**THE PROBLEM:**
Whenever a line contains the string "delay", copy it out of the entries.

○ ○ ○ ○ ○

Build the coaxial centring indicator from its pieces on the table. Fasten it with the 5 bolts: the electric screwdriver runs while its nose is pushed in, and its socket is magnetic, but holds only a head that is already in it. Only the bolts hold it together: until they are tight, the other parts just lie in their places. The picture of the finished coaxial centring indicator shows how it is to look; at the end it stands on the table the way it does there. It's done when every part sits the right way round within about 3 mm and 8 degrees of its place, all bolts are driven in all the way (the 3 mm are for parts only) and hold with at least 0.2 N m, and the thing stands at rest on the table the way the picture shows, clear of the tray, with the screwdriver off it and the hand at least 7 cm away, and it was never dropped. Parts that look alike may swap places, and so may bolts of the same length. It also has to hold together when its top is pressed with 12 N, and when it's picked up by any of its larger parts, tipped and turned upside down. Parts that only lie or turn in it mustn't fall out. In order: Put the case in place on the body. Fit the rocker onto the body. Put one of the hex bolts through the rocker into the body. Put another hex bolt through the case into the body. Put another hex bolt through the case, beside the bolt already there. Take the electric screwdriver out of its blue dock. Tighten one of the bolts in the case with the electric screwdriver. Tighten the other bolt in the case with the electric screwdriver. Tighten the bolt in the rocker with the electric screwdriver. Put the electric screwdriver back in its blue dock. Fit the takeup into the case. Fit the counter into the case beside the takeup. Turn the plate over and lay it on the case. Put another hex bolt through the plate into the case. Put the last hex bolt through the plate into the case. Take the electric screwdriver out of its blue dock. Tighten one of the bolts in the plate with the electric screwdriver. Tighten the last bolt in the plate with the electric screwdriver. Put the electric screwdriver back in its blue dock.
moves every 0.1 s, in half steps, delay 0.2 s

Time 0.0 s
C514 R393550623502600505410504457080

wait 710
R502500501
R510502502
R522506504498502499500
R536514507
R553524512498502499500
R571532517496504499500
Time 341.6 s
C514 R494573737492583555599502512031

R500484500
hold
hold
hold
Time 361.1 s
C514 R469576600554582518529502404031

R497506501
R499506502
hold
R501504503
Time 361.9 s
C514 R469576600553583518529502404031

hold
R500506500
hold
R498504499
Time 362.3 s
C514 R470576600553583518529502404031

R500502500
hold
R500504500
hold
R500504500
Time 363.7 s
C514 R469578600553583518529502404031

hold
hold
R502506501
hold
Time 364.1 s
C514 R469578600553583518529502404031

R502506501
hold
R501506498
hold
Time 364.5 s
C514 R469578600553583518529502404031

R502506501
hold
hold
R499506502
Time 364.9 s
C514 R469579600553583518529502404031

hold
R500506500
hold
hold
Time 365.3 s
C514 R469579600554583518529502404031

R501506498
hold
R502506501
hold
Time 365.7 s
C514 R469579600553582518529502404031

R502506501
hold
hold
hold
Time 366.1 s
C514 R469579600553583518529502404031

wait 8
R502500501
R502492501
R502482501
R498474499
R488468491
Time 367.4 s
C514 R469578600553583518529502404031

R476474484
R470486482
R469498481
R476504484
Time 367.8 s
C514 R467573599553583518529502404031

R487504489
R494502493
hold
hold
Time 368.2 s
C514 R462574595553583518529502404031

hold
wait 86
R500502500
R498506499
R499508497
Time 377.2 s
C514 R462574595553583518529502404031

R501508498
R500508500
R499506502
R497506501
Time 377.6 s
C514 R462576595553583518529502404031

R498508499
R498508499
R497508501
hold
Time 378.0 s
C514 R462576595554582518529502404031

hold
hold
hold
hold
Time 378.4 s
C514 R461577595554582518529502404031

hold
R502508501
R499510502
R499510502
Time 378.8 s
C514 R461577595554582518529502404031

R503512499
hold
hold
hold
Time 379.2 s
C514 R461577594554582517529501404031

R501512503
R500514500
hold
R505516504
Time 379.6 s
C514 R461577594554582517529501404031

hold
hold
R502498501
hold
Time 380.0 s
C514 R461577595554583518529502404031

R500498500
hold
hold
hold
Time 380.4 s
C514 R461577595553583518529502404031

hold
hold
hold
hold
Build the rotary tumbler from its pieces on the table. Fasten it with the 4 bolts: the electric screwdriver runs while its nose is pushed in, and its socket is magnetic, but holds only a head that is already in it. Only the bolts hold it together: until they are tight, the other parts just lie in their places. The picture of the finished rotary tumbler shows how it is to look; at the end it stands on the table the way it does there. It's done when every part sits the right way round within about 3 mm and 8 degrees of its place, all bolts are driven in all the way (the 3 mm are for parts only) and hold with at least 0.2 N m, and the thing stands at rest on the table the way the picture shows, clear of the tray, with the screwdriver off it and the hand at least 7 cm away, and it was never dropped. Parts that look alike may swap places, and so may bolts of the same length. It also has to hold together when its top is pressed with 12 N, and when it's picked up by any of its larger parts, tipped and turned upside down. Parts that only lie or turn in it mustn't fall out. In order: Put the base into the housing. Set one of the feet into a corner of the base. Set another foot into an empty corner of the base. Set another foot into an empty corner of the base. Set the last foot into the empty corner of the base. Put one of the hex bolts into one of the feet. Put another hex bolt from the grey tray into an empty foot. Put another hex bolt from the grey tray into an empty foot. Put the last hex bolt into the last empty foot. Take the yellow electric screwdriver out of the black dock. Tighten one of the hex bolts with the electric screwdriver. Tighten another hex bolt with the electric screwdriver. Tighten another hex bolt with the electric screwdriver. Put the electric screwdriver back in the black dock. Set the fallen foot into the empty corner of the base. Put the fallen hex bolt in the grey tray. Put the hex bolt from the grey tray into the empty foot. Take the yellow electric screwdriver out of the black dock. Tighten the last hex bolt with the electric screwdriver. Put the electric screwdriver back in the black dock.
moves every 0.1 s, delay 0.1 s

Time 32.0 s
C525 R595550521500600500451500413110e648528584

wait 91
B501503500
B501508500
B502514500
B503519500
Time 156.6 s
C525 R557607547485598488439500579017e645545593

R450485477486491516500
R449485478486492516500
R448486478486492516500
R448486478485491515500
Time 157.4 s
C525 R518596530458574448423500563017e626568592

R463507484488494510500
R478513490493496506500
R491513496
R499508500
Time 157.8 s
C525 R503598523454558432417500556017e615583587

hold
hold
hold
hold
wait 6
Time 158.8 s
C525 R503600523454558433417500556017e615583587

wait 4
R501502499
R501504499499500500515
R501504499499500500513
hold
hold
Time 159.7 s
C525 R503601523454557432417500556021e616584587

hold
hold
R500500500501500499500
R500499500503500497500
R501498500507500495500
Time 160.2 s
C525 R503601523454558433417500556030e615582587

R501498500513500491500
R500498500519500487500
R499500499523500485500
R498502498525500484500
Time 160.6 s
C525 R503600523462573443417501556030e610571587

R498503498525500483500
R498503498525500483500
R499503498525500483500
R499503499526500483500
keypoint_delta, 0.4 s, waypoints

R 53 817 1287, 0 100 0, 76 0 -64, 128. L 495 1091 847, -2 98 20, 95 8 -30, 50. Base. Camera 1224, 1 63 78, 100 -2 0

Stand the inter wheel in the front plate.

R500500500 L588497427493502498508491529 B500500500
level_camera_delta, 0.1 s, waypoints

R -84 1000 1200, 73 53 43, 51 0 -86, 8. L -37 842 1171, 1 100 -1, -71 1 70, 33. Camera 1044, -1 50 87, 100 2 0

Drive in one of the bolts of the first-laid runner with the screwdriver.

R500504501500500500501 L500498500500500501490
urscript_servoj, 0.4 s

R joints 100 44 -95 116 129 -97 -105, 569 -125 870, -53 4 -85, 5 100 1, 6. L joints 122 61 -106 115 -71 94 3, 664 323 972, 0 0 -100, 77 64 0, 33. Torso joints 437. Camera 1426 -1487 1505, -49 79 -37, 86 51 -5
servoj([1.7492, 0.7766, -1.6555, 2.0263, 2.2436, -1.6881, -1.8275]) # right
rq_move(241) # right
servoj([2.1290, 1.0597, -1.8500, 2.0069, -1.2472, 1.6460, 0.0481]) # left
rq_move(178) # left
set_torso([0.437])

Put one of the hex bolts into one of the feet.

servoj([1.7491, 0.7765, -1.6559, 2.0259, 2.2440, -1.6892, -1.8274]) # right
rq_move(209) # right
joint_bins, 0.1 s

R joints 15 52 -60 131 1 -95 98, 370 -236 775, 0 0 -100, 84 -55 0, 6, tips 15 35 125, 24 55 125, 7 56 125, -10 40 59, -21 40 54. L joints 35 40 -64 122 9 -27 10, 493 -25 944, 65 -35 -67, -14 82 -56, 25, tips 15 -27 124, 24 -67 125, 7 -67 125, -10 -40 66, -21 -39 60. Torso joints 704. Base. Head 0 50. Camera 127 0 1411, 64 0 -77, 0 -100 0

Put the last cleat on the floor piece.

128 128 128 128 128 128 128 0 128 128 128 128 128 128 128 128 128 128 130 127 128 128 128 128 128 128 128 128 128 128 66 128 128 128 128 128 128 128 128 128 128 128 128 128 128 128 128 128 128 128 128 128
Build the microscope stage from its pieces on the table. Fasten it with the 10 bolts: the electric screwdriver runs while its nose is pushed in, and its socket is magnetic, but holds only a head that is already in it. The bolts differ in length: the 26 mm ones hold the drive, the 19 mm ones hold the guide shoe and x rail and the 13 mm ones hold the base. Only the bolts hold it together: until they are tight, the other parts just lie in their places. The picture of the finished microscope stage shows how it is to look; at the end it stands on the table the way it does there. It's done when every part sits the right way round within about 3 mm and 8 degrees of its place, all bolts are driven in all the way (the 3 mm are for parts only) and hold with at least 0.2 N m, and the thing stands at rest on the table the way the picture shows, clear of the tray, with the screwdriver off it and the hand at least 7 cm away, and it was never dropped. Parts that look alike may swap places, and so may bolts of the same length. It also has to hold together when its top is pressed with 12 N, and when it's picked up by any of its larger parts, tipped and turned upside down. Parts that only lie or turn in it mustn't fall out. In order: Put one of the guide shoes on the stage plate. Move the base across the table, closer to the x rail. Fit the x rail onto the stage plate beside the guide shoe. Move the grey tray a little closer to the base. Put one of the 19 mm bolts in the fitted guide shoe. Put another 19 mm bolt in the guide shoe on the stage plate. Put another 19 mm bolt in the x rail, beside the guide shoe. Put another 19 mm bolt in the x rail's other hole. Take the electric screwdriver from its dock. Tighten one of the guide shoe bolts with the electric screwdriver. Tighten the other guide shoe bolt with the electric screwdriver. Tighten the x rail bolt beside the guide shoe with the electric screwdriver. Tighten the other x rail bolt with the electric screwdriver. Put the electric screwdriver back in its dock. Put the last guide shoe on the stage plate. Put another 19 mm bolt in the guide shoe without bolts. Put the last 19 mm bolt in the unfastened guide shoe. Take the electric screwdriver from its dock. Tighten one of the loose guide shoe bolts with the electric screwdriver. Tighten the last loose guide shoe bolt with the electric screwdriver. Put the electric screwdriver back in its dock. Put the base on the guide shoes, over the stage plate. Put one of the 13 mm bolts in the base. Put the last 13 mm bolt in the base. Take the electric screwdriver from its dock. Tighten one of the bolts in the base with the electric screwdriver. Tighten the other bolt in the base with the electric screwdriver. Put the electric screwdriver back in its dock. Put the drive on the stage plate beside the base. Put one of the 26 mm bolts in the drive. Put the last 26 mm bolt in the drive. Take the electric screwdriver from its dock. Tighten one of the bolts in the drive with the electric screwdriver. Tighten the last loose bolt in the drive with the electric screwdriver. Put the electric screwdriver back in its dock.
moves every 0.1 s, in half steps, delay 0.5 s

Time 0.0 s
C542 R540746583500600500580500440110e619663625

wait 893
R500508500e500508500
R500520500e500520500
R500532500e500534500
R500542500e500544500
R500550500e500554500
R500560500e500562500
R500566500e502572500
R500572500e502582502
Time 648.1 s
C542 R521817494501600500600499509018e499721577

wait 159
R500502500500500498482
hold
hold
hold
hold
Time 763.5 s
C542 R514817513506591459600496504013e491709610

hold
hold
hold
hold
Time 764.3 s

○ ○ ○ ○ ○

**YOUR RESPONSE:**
moves every 0.1 s, in half steps, delay 0.2 s
moves every 0.1 s, delay 0.1 s
moves every 0.1 s, in half steps, delay 0.5 s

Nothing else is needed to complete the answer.